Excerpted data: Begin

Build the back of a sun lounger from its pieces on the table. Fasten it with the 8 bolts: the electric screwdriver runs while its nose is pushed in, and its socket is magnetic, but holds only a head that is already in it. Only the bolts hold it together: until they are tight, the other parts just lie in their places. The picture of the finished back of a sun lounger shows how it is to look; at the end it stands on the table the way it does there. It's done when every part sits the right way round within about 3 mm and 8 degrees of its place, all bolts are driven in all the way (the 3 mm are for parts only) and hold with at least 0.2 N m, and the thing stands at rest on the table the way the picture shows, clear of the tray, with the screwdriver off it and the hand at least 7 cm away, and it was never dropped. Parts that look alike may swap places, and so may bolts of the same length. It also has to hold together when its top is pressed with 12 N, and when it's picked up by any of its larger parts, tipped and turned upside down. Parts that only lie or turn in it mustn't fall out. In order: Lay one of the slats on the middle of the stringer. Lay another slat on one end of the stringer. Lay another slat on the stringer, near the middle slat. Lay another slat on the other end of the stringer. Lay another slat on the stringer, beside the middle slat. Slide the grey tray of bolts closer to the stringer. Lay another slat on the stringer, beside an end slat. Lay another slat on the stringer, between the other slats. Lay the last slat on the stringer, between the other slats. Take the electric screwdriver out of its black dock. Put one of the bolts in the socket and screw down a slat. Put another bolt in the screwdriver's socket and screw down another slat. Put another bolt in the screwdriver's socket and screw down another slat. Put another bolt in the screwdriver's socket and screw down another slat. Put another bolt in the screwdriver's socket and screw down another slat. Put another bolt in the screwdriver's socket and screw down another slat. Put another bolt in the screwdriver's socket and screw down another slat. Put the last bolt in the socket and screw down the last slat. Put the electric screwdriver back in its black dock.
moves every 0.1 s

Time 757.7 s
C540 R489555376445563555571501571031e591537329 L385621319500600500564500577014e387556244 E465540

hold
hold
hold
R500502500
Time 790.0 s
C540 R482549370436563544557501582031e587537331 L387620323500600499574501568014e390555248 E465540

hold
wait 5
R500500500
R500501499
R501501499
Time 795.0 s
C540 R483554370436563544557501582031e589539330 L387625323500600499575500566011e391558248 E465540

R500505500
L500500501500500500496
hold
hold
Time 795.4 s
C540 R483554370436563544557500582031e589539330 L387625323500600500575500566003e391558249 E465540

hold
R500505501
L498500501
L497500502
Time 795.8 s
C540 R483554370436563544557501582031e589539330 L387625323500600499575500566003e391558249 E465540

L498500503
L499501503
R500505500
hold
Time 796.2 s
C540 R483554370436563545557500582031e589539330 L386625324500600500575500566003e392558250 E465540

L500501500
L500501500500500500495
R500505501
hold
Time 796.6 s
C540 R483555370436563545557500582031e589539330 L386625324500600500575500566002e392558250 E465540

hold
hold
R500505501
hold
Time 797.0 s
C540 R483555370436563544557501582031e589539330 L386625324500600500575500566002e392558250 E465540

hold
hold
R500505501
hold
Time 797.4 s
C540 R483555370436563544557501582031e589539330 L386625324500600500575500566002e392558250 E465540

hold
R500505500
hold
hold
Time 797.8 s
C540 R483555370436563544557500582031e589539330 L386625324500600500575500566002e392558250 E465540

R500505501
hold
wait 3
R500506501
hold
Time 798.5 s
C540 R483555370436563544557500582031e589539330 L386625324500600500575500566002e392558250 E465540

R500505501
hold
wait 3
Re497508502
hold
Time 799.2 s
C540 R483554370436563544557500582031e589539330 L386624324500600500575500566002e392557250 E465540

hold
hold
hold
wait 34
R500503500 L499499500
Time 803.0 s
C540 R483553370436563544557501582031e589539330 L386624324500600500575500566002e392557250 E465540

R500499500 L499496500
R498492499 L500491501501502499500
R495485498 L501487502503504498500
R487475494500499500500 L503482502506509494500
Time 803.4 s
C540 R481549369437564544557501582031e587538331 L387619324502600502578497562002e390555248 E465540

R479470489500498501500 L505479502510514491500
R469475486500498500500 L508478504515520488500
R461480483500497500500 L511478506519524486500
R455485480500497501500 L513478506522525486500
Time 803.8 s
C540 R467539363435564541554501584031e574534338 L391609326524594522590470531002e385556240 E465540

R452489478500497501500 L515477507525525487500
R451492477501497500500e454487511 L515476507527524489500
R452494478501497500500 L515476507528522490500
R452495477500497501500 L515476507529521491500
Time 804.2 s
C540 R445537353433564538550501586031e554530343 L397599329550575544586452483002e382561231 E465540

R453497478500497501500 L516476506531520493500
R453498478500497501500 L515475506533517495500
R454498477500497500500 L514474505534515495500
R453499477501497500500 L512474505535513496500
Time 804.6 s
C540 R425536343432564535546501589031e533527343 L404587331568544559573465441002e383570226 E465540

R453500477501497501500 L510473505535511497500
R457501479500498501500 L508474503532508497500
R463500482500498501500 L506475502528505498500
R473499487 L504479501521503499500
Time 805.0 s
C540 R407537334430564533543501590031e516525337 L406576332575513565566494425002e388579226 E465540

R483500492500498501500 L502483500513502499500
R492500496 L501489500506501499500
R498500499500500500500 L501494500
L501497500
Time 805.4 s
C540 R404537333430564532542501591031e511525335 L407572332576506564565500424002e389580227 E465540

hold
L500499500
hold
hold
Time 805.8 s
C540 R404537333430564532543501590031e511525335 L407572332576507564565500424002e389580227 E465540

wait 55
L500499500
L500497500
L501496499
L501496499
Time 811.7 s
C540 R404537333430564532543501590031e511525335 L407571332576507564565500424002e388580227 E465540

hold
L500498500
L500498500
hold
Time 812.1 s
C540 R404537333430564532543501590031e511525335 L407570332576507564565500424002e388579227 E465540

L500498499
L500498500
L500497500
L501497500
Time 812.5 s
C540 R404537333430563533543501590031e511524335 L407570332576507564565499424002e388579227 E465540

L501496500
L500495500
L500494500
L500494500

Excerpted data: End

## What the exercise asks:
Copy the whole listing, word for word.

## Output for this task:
Build the back of a sun lounger from its pieces on the table. Fasten it with the 8 bolts: the electric screwdriver runs while its nose is pushed in, and its socket is magnetic, but holds only a head that is already in it. Only the bolts hold it together: until they are tight, the other parts just lie in their places. The picture of the finished back of a sun lounger shows how it is to look; at the end it stands on the table the way it does there. It's done when every part sits the right way round within about 3 mm and 8 degrees of its place, all bolts are driven in all the way (the 3 mm are for parts only) and hold with at least 0.2 N m, and the thing stands at rest on the table the way the picture shows, clear of the tray, with the screwdriver off it and the hand at least 7 cm away, and it was never dropped. Parts that look alike may swap places, and so may bolts of the same length. It also has to hold together when its top is pressed with 12 N, and when it's picked up by any of its larger parts, tipped and turned upside down. Parts that only lie or turn in it mustn't fall out. In order: Lay one of the slats on the middle of the stringer. Lay another slat on one end of the stringer. Lay another slat on the stringer, near the middle slat. Lay another slat on the other end of the stringer. Lay another slat on the stringer, beside the middle slat. Slide the grey tray of bolts closer to the stringer. Lay another slat on the stringer, beside an end slat. Lay another slat on the stringer, between the other slats. Lay the last slat on the stringer, between the other slats. Take the electric screwdriver out of its black dock. Put one of the bolts in the socket and screw down a slat. Put another bolt in the screwdriver's socket and screw down another slat. Put another bolt in the screwdriver's socket and screw down another slat. Put another bolt in the screwdriver's socket and screw down another slat. Put another bolt in the screwdriver's socket and screw down another slat. Put another bolt in the screwdriver's socket and screw down another slat. Put another bolt in the screwdriver's socket and screw down another slat. Put the last bolt in the socket and screw down the last slat. Put the electric screwdriver back in its black dock.
moves every 0.1 s

Time 757.7 s
C540 R489555376445563555571501571031e591537329 L385621319500600500564500577014e387556244 E465540

hold
hold
hold
R500502500
Time 790.0 s
C540 R482549370436563544557501582031e587537331 L387620323500600499574501568014e390555248 E465540

hold
wait 5
R500500500
R500501499
R501501499
Time 795.0 s
C540 R483554370436563544557501582031e589539330 L387625323500600499575500566011e391558248 E465540

R500505500
L500500501500500500496
hold
hold
Time 795.4 s
C540 R483554370436563544557500582031e589539330 L387625323500600500575500566003e391558249 E465540

hold
R500505501
L498500501
L497500502
Time 795.8 s
C540 R483554370436563544557501582031e589539330 L387625323500600499575500566003e391558249 E465540

L498500503
L499501503
R500505500
hold
Time 796.2 s
C540 R483554370436563545557500582031e589539330 L386625324500600500575500566003e392558250 E465540

L500501500
L500501500500500500495
R500505501
hold
Time 796.6 s
C540 R483555370436563545557500582031e589539330 L386625324500600500575500566002e392558250 E465540

hold
hold
R500505501
hold
Time 797.0 s
C540 R483555370436563544557501582031e589539330 L386625324500600500575500566002e392558250 E465540

hold
hold
R500505501
hold
Time 797.4 s
C540 R483555370436563544557501582031e589539330 L386625324500600500575500566002e392558250 E465540

hold
R500505500
hold
hold
Time 797.8 s
C540 R483555370436563544557500582031e589539330 L386625324500600500575500566002e392558250 E465540

R500505501
hold
wait 3
R500506501
hold
Time 798.5 s
C540 R483555370436563544557500582031e589539330 L386625324500600500575500566002e392558250 E465540

R500505501
hold
wait 3
Re497508502
hold
Time 799.2 s
C540 R483554370436563544557500582031e589539330 L386624324500600500575500566002e392557250 E465540

hold
hold
hold
wait 34
R500503500 L499499500
Time 803.0 s
C540 R483553370436563544557501582031e589539330 L386624324500600500575500566002e392557250 E465540

R500499500 L499496500
R498492499 L500491501501502499500
R495485498 L501487502503504498500
R487475494500499500500 L503482502506509494500
Time 803.4 s
C540 R481549369437564544557501582031e587538331 L387619324502600502578497562002e390555248 E465540

R479470489500498501500 L505479502510514491500
R469475486500498500500 L508478504515520488500
R461480483500497500500 L511478506519524486500
R455485480500497501500 L513478506522525486500
Time 803.8 s
C540 R467539363435564541554501584031e574534338 L391609326524594522590470531002e385556240 E465540

R452489478500497501500 L515477507525525487500
R451492477501497500500e454487511 L515476507527524489500
R452494478501497500500 L515476507528522490500
R452495477500497501500 L515476507529521491500
Time 804.2 s
C540 R445537353433564538550501586031e554530343 L397599329550575544586452483002e382561231 E465540

R453497478500497501500 L516476506531520493500
R453498478500497501500 L515475506533517495500
R454498477500497500500 L514474505534515495500
R453499477501497500500 L512474505535513496500
Time 804.6 s
C540 R425536343432564535546501589031e533527343 L404587331568544559573465441002e383570226 E465540

R453500477501497501500 L510473505535511497500
R457501479500498501500 L508474503532508497500
R463500482500498501500 L506475502528505498500
R473499487 L504479501521503499500
Time 805.0 s
C540 R407537334430564533543501590031e516525337 L406576332575513565566494425002e388579226 E465540

R483500492500498501500 L502483500513502499500
R492500496 L501489500506501499500
R498500499500500500500 L501494500
L501497500
Time 805.4 s
C540 R404537333430564532542501591031e511525335 L407572332576506564565500424002e389580227 E465540

hold
L500499500
hold
hold
Time 805.8 s
C540 R404537333430564532543501590031e511525335 L407572332576507564565500424002e389580227 E465540

wait 55
L500499500
L500497500
L501496499
L501496499
Time 811.7 s
C540 R404537333430564532543501590031e511525335 L407571332576507564565500424002e388580227 E465540

hold
L500498500
L500498500
hold
Time 812.1 s
C540 R404537333430564532543501590031e511525335 L407570332576507564565500424002e388579227 E465540

L500498499
L500498500
L500497500
L501497500
Time 812.5 s
C540 R404537333430563533543501590031e511524335 L407570332576507564565499424002e388579227 E465540

L501496500
L500495500
L500494500
L500494500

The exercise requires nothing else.